Vu du point de vue d’aujourd’hui, il est facile de voir que l’histoire a donné raison à Camus. Mais jusqu’au jour de sa mort, il s’est senti battu et méprisé par les principaux courants de gauche en Europe. Sartre, qui n’était pas particulièrement dérangé par la nouvelle vague de procès-spectacles dans le bloc de l’Est, est sorti de la bataille champion – et, des années après la mort de Camus, est devenu l’icône des manifestations étudiantes de 1968.
Le triomphe creux de Sartre
Sartre a profité de sa popularité, a défilé lors de manifestations, a parlé aux grévistes et s’est laissé arrêter. Il a défendu la Révolution culturelle chinoise, montré de la sympathie pour les dictateurs, comme Castro et Kim Il Sung, et pour les actes de terrorisme commis par la Fraction armée rouge allemande (RAF).
Dans une interview accordée à SPIEGEL en 1973
, Sartre a dit : Il y a des forces révolutionnaires qu’il trouve « intéressantes, comme le groupe Baader-Meinhof ». Mais il a dit qu’ils sont probablement apparus « trop tôt ». En décembre 1974, il rend visite à Andreas Baader à la prison de Stammheim.
Il est possible que Sartre se soit épargné certaines aberrations si son adversaire bien-aimé avait toujours été présent en tant que contrepartie réprimandant la critique.
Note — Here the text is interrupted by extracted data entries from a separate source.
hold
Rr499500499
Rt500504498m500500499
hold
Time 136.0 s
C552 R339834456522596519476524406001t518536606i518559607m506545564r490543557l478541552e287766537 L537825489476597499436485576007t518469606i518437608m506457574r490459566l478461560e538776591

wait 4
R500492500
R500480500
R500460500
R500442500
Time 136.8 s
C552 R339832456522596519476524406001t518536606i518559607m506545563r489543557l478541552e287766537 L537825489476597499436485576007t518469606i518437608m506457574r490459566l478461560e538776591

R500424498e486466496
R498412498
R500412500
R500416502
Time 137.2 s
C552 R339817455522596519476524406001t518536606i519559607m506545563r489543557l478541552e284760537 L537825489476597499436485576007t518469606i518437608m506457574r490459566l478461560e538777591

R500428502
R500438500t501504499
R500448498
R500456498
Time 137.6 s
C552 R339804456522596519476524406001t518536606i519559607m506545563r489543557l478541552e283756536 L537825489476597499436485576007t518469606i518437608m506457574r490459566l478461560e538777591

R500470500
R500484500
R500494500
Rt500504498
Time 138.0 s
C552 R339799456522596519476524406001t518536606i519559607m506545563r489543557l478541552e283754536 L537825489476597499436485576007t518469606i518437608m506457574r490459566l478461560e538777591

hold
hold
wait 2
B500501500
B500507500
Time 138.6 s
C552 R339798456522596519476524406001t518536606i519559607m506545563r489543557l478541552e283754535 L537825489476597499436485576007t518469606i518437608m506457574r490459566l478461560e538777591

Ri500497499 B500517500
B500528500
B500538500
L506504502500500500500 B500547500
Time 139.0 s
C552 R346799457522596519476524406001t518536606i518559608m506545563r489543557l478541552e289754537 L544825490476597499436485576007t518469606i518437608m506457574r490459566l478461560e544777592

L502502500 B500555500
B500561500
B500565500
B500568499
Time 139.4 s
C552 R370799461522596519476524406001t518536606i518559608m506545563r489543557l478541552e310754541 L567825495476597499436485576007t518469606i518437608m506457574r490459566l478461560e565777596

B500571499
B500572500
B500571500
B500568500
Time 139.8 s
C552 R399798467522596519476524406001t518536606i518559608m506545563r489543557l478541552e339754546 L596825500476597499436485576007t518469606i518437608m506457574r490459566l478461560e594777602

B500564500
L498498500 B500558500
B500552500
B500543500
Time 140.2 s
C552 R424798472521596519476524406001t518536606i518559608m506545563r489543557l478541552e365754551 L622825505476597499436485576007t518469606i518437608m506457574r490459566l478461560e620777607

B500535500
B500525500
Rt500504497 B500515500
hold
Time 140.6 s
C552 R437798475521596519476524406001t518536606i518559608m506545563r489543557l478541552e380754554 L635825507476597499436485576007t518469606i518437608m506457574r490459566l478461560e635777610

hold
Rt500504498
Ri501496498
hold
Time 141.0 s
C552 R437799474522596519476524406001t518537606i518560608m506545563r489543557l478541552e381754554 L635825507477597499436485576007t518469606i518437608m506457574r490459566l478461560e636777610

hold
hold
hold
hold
Lorsque Camus, 46 ans, meurt dans un accident de voiture en janvier 1960, Sartre écrit un hommage étonnant. « Pour tous ceux qui l’aimaient, il y a une absurdité insupportable dans cette mort », a-t-il déclaré. Maintenant, Camus était soudain indispensable : « Quoi qu’il ait fait ou décidé par la suite, Camus n’aurait jamais cessé d’être l’une des forces principales de notre activité culturelle ou de représenter à sa manière l’histoire de France et de ce siècle. »
Quinze ans plus tard, et cinq ans avant sa mort, Sartre, 70 ans, a été interrogé à nouveau dans une interview pour Les Temps Modernes sur sa relation avec Camus. Sa réponse : Camus était « probablement mon dernier bon ami ».